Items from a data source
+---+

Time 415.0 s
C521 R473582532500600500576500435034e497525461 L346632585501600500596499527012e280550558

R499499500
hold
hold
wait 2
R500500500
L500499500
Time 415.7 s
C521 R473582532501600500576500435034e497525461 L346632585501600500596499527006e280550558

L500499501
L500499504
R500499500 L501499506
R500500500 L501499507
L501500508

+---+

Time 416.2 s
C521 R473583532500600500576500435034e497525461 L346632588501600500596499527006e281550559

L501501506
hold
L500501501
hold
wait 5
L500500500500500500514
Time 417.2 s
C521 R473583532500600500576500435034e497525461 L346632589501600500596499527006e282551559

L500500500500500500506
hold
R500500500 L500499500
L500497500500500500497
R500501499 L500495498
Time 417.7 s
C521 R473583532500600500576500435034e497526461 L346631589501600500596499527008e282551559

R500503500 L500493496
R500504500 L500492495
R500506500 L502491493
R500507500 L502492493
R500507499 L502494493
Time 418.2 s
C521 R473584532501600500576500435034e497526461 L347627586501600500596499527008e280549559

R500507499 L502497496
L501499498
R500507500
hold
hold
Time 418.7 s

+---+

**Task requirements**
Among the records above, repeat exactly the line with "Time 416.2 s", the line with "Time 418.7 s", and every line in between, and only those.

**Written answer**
Time 416.2 s
C521 R473583532500600500576500435034e497525461 L346632588501600500596499527006e281550559

L501501506
hold
L500501501
hold
wait 5
L500500500500500500514
Time 417.2 s
C521 R473583532500600500576500435034e497525461 L346632589501600500596499527006e282551559

L500500500500500500506
hold
R500500500 L500499500
L500497500500500500497
R500501499 L500495498
Time 417.7 s
C521 R473583532500600500576500435034e497526461 L346631589501600500596499527008e282551559

R500503500 L500493496
R500504500 L500492495
R500506500 L502491493
R500507500 L502492493
R500507499 L502494493
Time 418.2 s
C521 R473584532501600500576500435034e497526461 L347627586501600500596499527008e280549559

R500507499 L502497496
L501499498
R500507500
hold
hold
Time 418.7 s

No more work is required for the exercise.